BIB_ID
136253
Accession number
MA 1617.373
Creator
Roberts, Charles G. D., Sir, 1860-1943.
Display Date
Windsor, Nova Scotia, 1893 May 24.
Credit line
Purchased as the gift of Edwin J. Beinecke, 1955.
Description
1 item (4 pages) ; 17.9 x 11.4 cm
Provenance
Purchased as the gift of Edwin J. Beinecke, 1955.
Summary
Expressing admiration for Henley's "Song of the Sword;" saying "Many times since the appearance of your first volume I have been on the point of writing you to express my enthusiastic admiration for your work, but have put it off with the conclusion that it was hardly worth while to bother you with the compliments of a stranger. This morning, however, I am exasperated by an extravagant American eulogy of Watson, in which that skilful & [illegible] young Wordsworthian is lauded as easily chief among England's younger Singers. Now I am not blind to the fact that Watson has a genuine note, here & there; but his limitations make the idea of him as a leader or a master ridiculous. I have cursed more than a little over the serious way Americans have taken Watson ever since it was rumoured that Gladstone had smiled upon him. Then I have turned again to "Out of the Night that Covers me" - & "Heroes, my Children", - & "Spring Winds that blow", - & "Where forlorn sunsets", - & the elemental fullness of "What should the Trees" - & "When the Wind storms by" - & "Here they trysted" - & "It came with the threat" - & "Midsummer Midnight Skies" - - almost all your later stuff, indeed, (except that one which I do not like beginning "A desolate shore").
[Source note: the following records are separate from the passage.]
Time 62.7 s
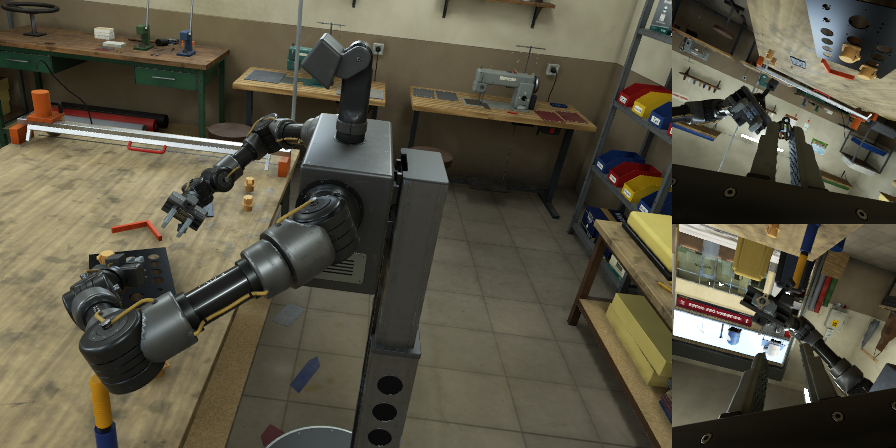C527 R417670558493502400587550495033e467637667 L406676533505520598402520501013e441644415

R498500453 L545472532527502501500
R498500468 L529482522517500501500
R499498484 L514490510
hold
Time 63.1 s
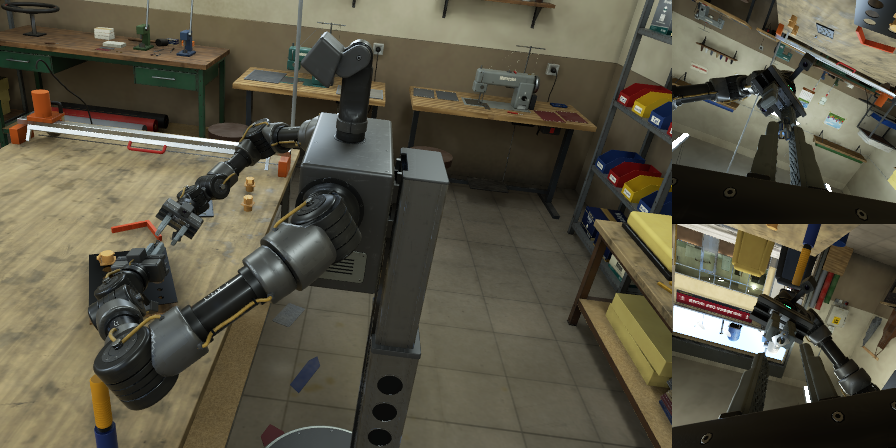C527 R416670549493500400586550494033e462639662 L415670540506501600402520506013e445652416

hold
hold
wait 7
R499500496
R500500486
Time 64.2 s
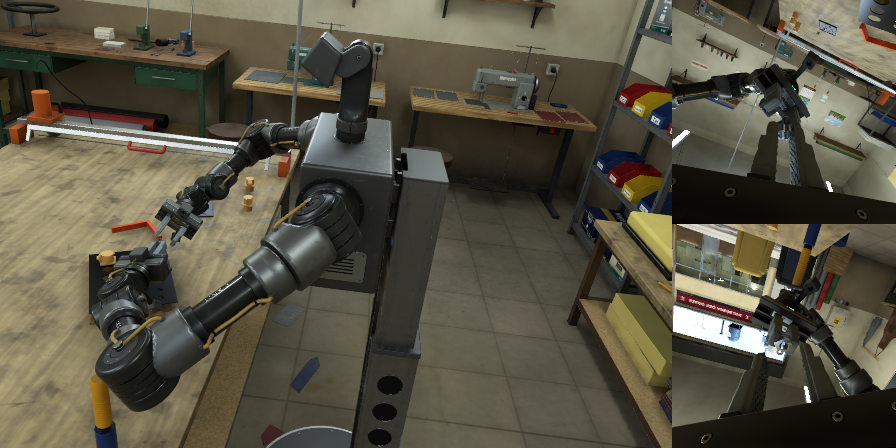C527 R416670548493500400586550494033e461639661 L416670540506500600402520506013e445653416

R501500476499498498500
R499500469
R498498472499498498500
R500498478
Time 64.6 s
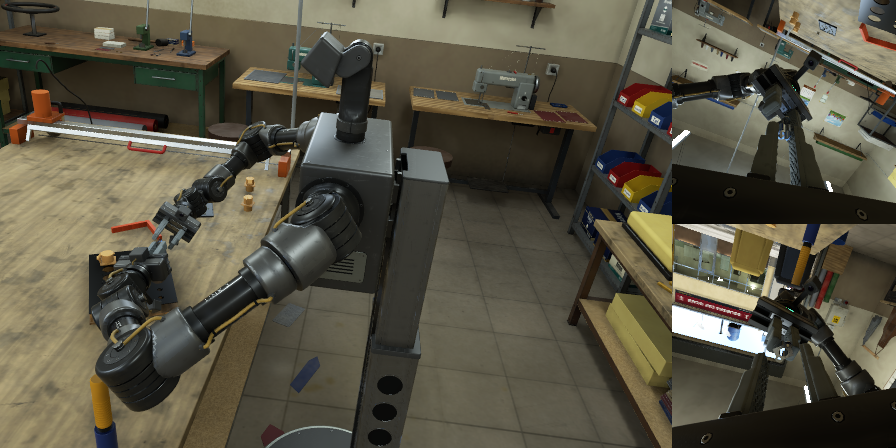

We should all be sitting at the feet of the man who writes "Death is death; but we shall die / To the Song on your bugles blown, / England - / To the stars on your bugles blown." I cannot keep still in my chair when I read that! Yours, it seems to me, is the note of mastery in England now, - the large, the manly, the heroic note. It always makes me want to pay you homage; & now it has made me try to pay it."